Toward the end of September, I received an e-mail from Colophon. He’d landed at a university in Lyon, a yearlong scholar-in-residence position at their film studies department, a sinecure he seemed to find beneath him.

He included a link at the bottom of his message. No explanation.

I didn’t follow the link, and soon forgot about it. I had a faculty meeting that day. That night I was hosting a student party at my apartment and I’d been tasked to find eclectic bitters for my volunteer mixologist, a scholarly alcoholic named Klaus.

The following day, I was busy being hungover, a state of self-induced illness I’d been experimenting with more and more. My father and Blanche arrived that afternoon for a weekend visit, the two of them in a throbbing marital huff. That night we ate dinner at a French inn-restaurant. After the wine arrived, my father handed me a skinny box.

“What’s this?” I asked.

“I found it,” he said.

“He didn’t find it,” Blanche said.

My father glanced at her stonily.

“What?” Blanche said. “You didn’t find it.”

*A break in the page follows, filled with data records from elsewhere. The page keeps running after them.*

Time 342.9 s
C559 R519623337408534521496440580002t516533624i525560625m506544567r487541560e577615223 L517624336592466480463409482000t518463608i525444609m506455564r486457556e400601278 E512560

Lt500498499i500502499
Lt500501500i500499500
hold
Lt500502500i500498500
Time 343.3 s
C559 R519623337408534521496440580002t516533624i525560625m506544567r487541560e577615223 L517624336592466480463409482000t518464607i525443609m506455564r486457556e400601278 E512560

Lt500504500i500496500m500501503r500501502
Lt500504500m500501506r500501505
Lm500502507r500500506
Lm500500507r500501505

“It was mailed to me,” he said.

“By whom?” I asked.

“It arrived in the mail after you moved back to East Warwick,” Blanche said. “No return address.”

I opened the box.

Inside was the pendant made by my mother, purchased by Varga, stolen by Irenke, returned to Varga. The surfaces had a molten rumple to them, like metal just pulled from the forge.

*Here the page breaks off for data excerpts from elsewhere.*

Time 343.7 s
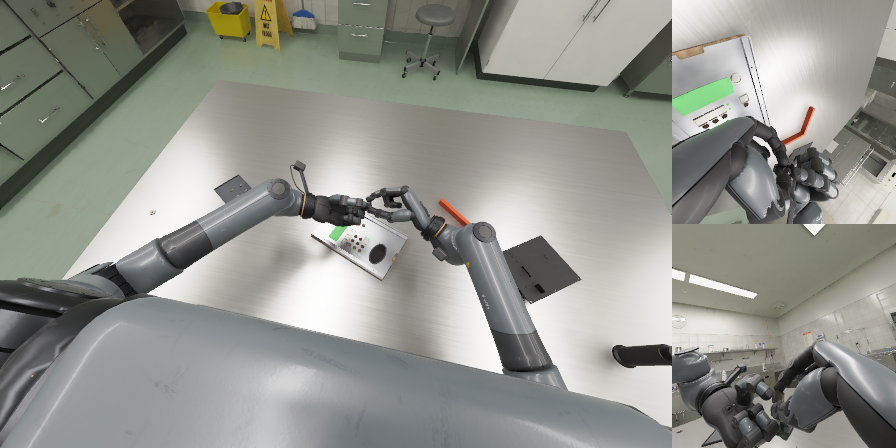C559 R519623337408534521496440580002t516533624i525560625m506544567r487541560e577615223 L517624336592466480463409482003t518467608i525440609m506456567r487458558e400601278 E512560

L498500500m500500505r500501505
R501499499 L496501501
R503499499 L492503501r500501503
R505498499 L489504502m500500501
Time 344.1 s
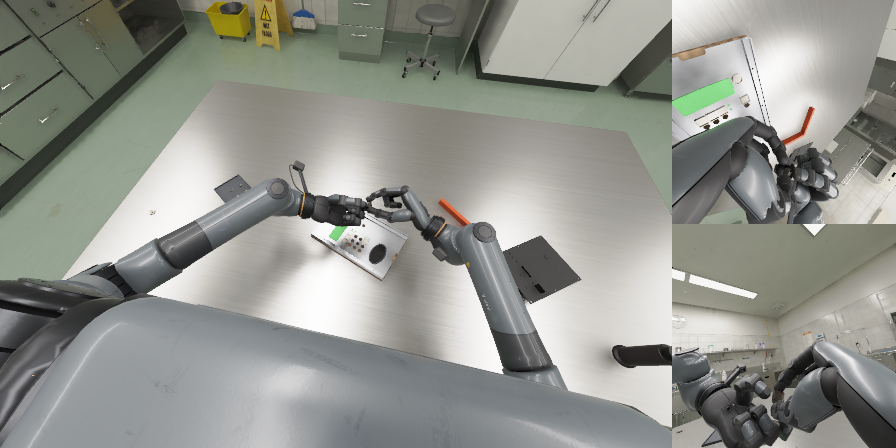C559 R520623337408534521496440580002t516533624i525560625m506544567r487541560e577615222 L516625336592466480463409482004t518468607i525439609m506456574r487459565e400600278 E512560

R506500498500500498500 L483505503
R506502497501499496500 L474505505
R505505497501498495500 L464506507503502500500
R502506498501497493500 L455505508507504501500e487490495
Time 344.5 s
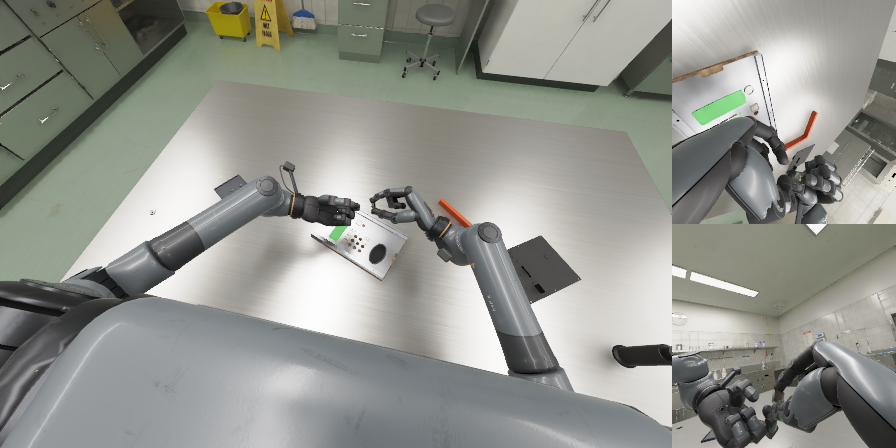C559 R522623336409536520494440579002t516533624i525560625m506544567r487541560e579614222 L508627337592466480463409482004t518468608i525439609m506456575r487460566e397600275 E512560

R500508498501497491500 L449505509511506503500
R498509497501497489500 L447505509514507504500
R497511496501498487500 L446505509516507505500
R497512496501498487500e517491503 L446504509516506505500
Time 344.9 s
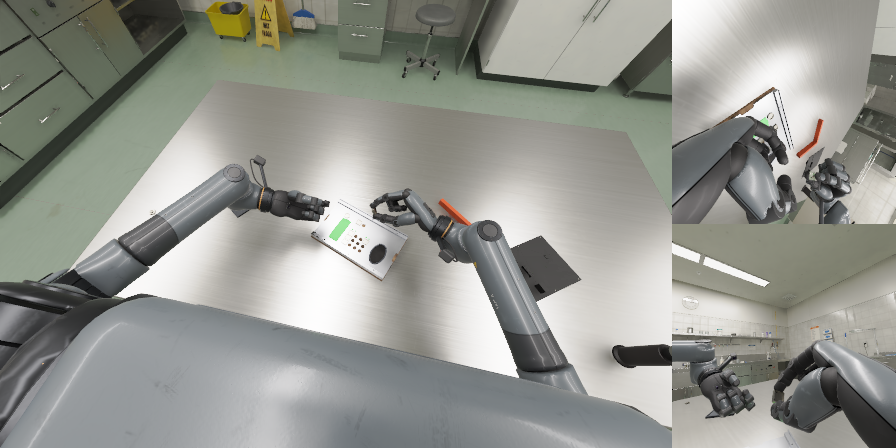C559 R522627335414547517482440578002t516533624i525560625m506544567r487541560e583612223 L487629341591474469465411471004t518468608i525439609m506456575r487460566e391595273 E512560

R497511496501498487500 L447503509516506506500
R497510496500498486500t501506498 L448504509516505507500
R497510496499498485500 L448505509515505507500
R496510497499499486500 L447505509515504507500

“Your mother made it,” Blanche announced. “See? Ugly.”

Each sinew furled to a menacing point. I pushed against one with my fingertip. Hard. I didn’t break the skin. But I could have.

It was as hostile an object as I’d ever touched, and yet I experienced with it an instant kinship. Despite the long line of tragic women who’d owned it, it seemed to have always belonged to no one but me.

I slipped my head through the chain. The pendant hung to my navel, and was so heavy it pulled on my shoulders, dragging me downward. I closed my eyes and imagined: this is what it felt like to be her, or to be around her, or both.

“Was she always unhappy?” I asked.

“Depression ran in her family,” Blanche assured me.

“I could never tell if she was happy or unhappy,” my father said. “I suppose that says something not very flattering about me.”

My father stared into his wineglass.

“She was emotionally remote and impossible to read,” Blanche, the old dog, said.

My father made a wall of his hand; he showed it to Blanche.

“I’m sorry,” he said to me. “I can’t ever seem to tell you what you want to hear.”

“You shouldn’t worry about what I want to hear,” I said. “You should just tell me what you want me to know.”

I placed my palm against his, the one he’d erected as a Blanche
silencer, and our hands hovered there, supported by our elbows on the table. We might have been arm wrestling except we neither of us pushed against the other. We held our own weight.